2ー③ 俺へ! 俺に! 俺が! 俺を!

「うるせえぞ。たたでさえここは音漏れが激しいんだ。それに同じ部屋にいる人間のことを考えろ」

「これが叫ばずにいられるものか! グレイよ! 俺へ! 俺に! 俺が! 俺を!」

「述語を言え! そんなん分かるか!」

「人が来て! 声かけて! 認められて! 讃えられて!」

「いいことじゃないか」


 グレイの言っていることは一般常識であり、多くの人間に相通じる理屈である。

 そしてそれがヴァンをイラつかせる。

「それは世間で相通じるもの! それを俺に当てはめるな! 俺は、辛いんだ! だから俺が聞きたいのは俺を魔王として崇める言葉以外は聞く気はない!」

「知ってるか、そういうのをわがままと言うんだ」

「知ってるわ! お前が知っていることを俺が知らないとでも思ったか! お前の頭脳と俺を一緒にするな!」

 ヴァンの一言がグレイの琴線を軽くだが触れた。眉が一瞬動く。

「そうですなぁ、ヴァン様の才能は到底私めの及ぶところではございませんからな」

 意地悪く形作られた笑み、そこから放たれた一言がさらに怒りを増加させる。


「世界をお救いした傑出した才能、有史の中でも屈指の英雄として刻まれて当然でしょうからな。非才の我が身には到底かないますまい」


「喧嘩売ってるのか貴様!」

 その顔に鬼のような形相が浮かぶ。グレイの顔も似たような雰囲気を持つ邪気に満ちた笑顔になる。

「まさか、褒めてんだよ」

「それを喧嘩売っているというんだ! よーし! パパ喧嘩買っちゃうぞー!」


 来るか、と覚悟してグレイは身構えるが、ヴァンはグレイの方には目も向けず、生徒会長机の方に向かい、そのまま他と比べて一段高い椅子に乱暴に腰掛ける。
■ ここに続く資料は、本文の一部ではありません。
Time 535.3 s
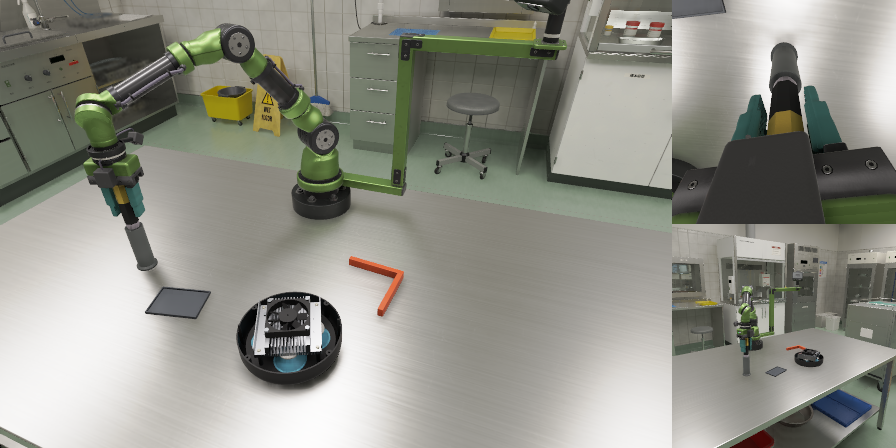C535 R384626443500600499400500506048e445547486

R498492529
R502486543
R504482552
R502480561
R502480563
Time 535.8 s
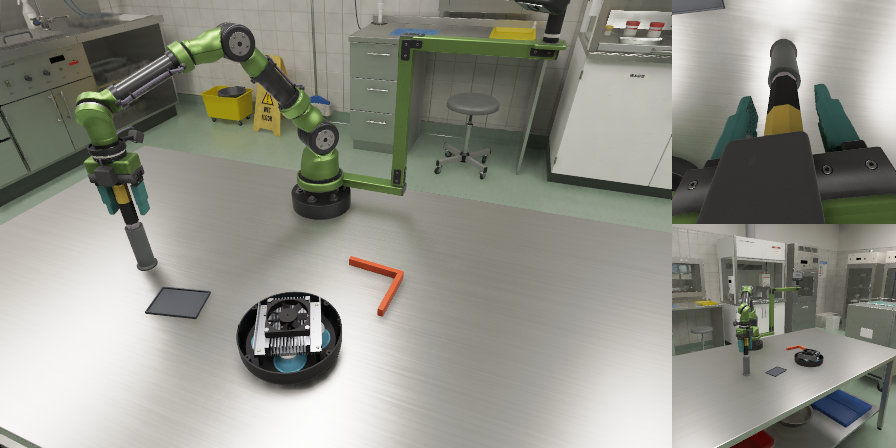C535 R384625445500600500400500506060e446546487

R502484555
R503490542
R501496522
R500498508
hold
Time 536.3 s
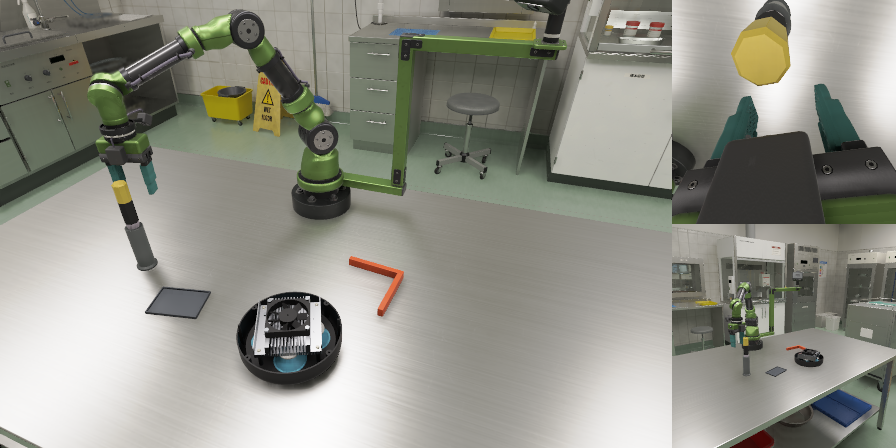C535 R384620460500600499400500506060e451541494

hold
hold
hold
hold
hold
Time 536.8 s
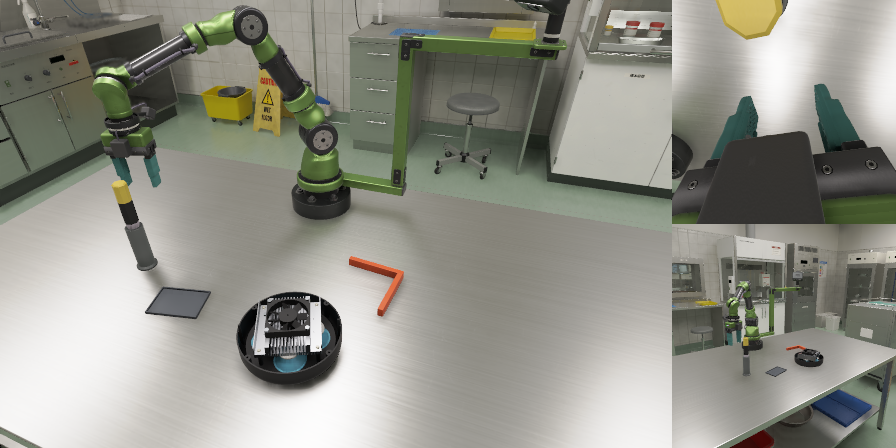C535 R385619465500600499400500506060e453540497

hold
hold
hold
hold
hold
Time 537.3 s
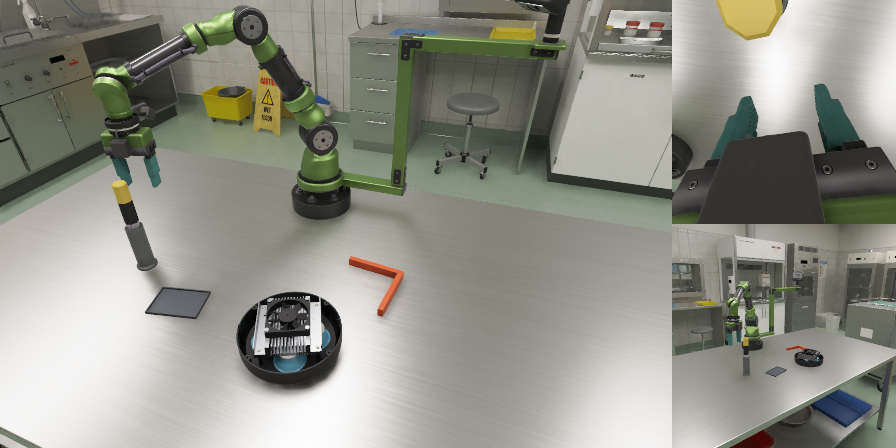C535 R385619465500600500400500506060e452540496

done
「と言いたいがそれは次の作戦が終わった後だ! 覚えとけグレイ!」

「次の作戦って……また何か考えているのかよ?」

 当然だ、ヴァンは続ける。


「一度の失敗で諦めるのなら、最初からそんなもの抱いておらん。どんな偉人であれ、失敗は必ずする。しかしそれを乗り越えた先に栄光はあるのだからな!」

 積み上げられた手紙の群れを全て両手で抱え込む。そして収納空間が広い、一番下の引き出しにまとめて突っ込む。一旦収納する空間として最適なところだ。


 そしてその1つ上の引き出しを引き、紙の束を取り出す。

 その正体はグレイも見たことが無いが、ヴァンの魔王化計画がいくつも記されている計画書だ。


「それに逆を言えばこれは好機なのだ」

「好機?」


 グレイの返事にヴァンは顔を向けなかった。手に持った紙を忙しそうに何枚も何枚も捲っていく。しかし無視したわけではなかった。

「今確かに俺は信頼、善人として見られている。それは認めざるを得ない。しかしそれは薄氷のもの! 一度何か悪事を行えばその反動から即座に俺の信用は失墜! 即ち魔王となれる!」

「魔王となれるって……んなわけないだろ」

あまりにも過程がぶっこ抜けすぎているヴァンの理論にグレイは呆れた様な返事をした。